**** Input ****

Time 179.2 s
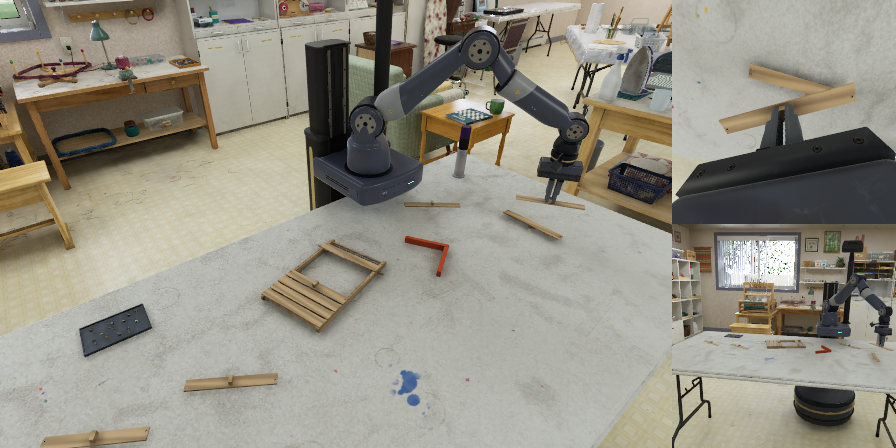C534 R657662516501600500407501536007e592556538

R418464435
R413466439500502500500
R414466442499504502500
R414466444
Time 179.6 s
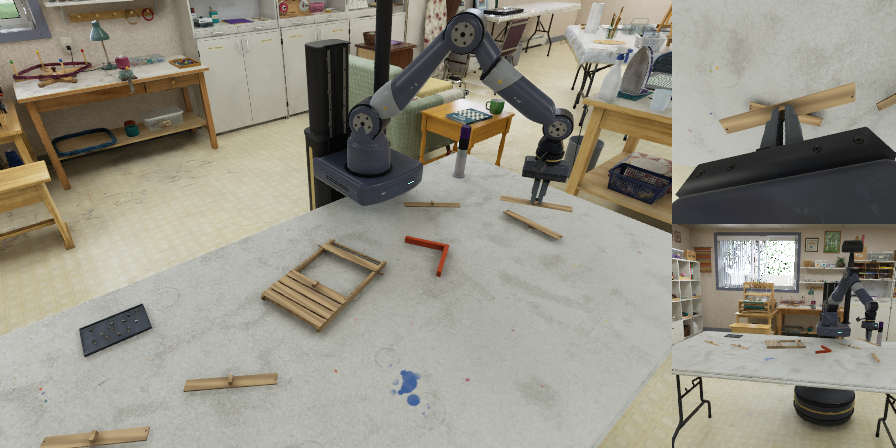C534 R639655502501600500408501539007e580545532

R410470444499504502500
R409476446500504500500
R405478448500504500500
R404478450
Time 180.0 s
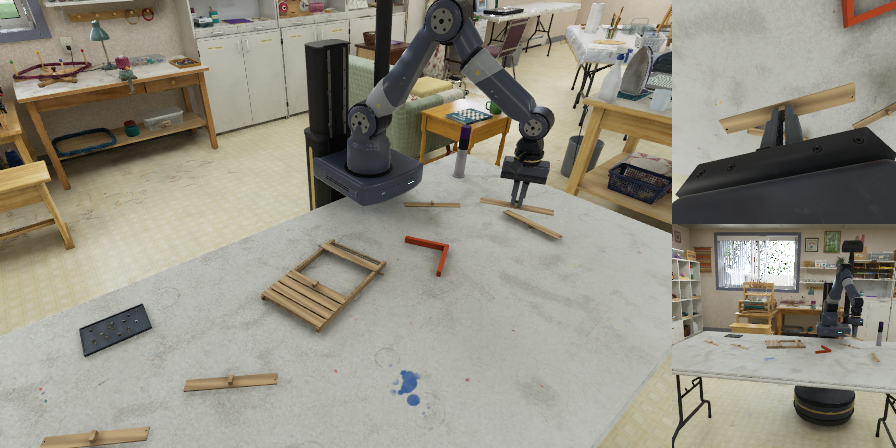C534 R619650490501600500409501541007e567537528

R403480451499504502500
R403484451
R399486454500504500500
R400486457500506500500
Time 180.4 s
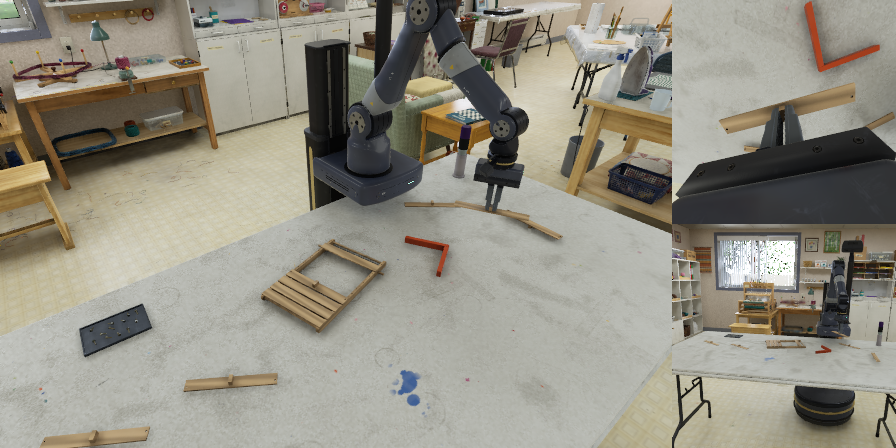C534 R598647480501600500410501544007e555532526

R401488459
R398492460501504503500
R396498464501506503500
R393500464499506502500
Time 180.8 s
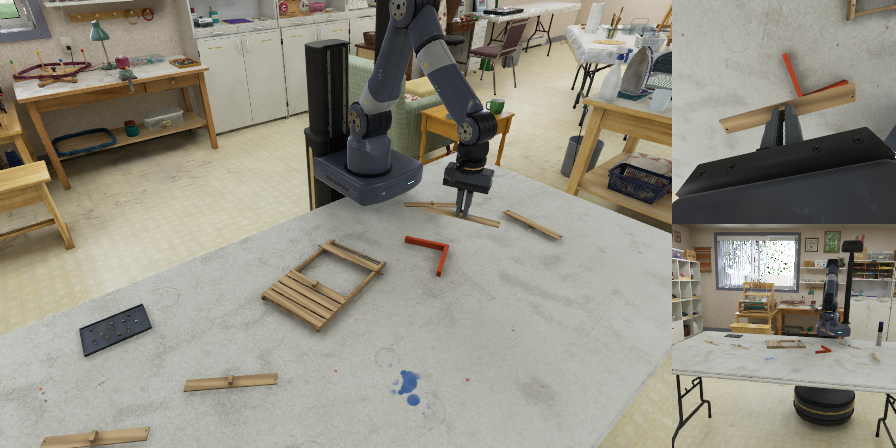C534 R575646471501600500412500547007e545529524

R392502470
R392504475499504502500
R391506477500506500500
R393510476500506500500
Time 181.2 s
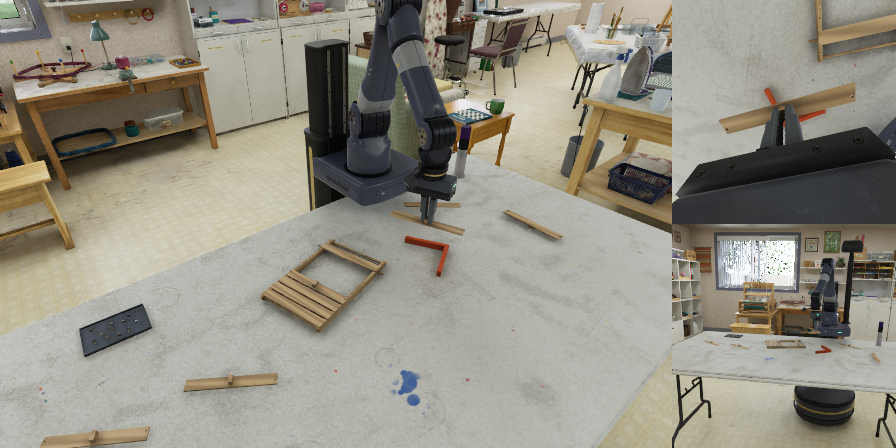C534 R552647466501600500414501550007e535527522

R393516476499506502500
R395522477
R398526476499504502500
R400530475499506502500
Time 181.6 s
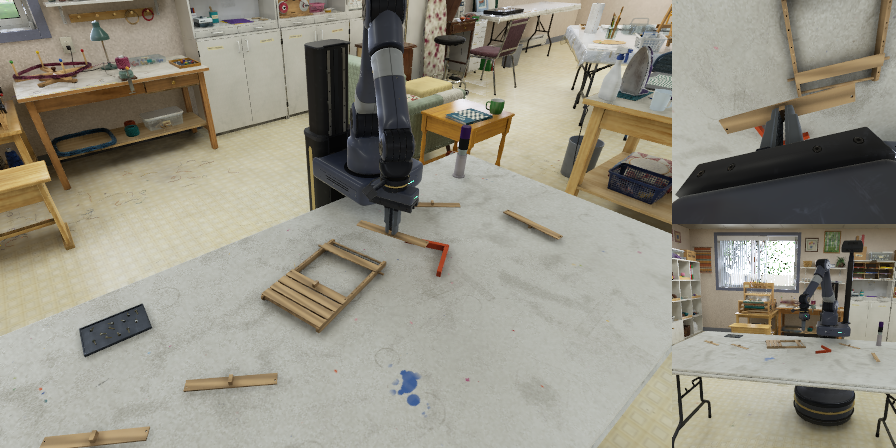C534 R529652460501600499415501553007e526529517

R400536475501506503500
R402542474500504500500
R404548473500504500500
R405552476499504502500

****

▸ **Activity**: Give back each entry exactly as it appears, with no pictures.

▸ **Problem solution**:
Time 179.2 s
C534 R657662516501600500407501536007e592556538

R418464435
R413466439500502500500
R414466442499504502500
R414466444
Time 179.6 s
C534 R639655502501600500408501539007e580545532

R410470444499504502500
R409476446500504500500
R405478448500504500500
R404478450
Time 180.0 s
C534 R619650490501600500409501541007e567537528

R403480451499504502500
R403484451
R399486454500504500500
R400486457500506500500
Time 180.4 s
C534 R598647480501600500410501544007e555532526

R401488459
R398492460501504503500
R396498464501506503500
R393500464499506502500
Time 180.8 s
C534 R575646471501600500412500547007e545529524

R392502470
R392504475499504502500
R391506477500506500500
R393510476500506500500
Time 181.2 s
C534 R552647466501600500414501550007e535527522

R393516476499506502500
R395522477
R398526476499504502500
R400530475499506502500
Time 181.6 s
C534 R529652460501600499415501553007e526529517

R400536475501506503500
R402542474500504500500
R404548473500504500500
R405552476499504502500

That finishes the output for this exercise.